Tout d’abord – bien que les parents ne partagent pas cette opinion – c’était un lieu de jeux privilégié, pour les enfants. Pour le grand nettoyage de printemps les ménagères n’hésitaient pas à y amener étagères et petits meubles pour les rincer à grande eau après les avoir frottés vigoureusement au savon noir et à la brosse à chiendent. Les hommes quant à eux venaient à la belle saison y laver bouteilles et autres tonneaux, vidés durant l’année de leur précieux contenu. Pour Auguste Ollivier et Félix Grimaud c’était l’endroit idéal pour traquer – dans l’eau limpide du bassin – les fuites des chambres à air de toutes sortes, préalablement mises sous pression. Au mois de novembre, Jean Roux, bouilleur de cru occasionnel, installait son alambic tout près de la fontaine disposant ainsi de toute l’eau nécessaire au refroidissement de l’appareil ; toujours beaucoup de monde autour de l’alambic pour se réchauffer -par ces temps de froidure- auprès du foyer où un feu d’enfer était maintenu avec d’énormes bûches de fayard, mais aussi pour goûter au nectar divin, produit de la distillation, lorsque le client, content de sa récolte se montrait généreux ; la gnole, la blanche et autres eaux de vie de poire ou de prune étaient alors appréciées à leur juste valeur.

Durant la dernière guerre aussi la fontaine a dû s’adapter aux besoins du moment en permettant aux propriétaires de véhicules – autos et camions – équipés d’une carburation au gazogène de nettoyer très régulièrement les filtres et organes divers de leur installation, encrassés par le résidu de la combustion du charbon ou du bois, utilisés comme carburants de remplacement, très imparfaits mais incontournables à l’époque.

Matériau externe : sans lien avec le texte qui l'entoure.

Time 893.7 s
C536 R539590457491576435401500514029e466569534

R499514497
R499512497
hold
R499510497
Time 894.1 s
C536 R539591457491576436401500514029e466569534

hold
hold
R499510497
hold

Enfin du fait de la présence de plusieurs étables dans la basse rue, la fontaine servait aussi d’abreuvoir pour les bêtes de somme.

Dans une ruelle perpendiculaire à la Basse Rue – à la hauteur de la maison de Séraphin Jarjayes – mon oncle Gustave avait une étable pour ses bêtes de trait :un grand mulet plutôt ombrageux dont il fallait se méfier et un énorme cheval au poil roux que l’on appelait « Bijou » ; d’une stature impressionnante cet animal d’un poids de 5 à 6 quintaux avait un arrière train aussi imposant qu’une armoire normande et lorsqu’il était en plein effort on restait pantois devant l’énorme puissance qu’il dégageait ; mais le plus étonnant c’était que cette force pure n’avait d’égale que la douceur et la gentillesse de ce cheval. Le jeudi jour de congé scolaire, je ne manquais jamais l’occasion – alors que j’avais 5 à 6 ans – de suivre mon oncle dans ses travaux agricoles avec bien sûr Bijou attelé à une charrette ou un instrument aratoire ; mon plus grand bonheur : tenir les guides ou monter à califourchon sur son immense dos et, lorsque pour le récompenser de ses efforts, j’étais autorisé à lui présenter un morceau de sucre dans ma minuscule main, il prenait délicatement la friandise du bout des lèvres sans aucune brusquerie. Inutile de préciser que dans ces moments là, je me prenais pour le nombril du monde...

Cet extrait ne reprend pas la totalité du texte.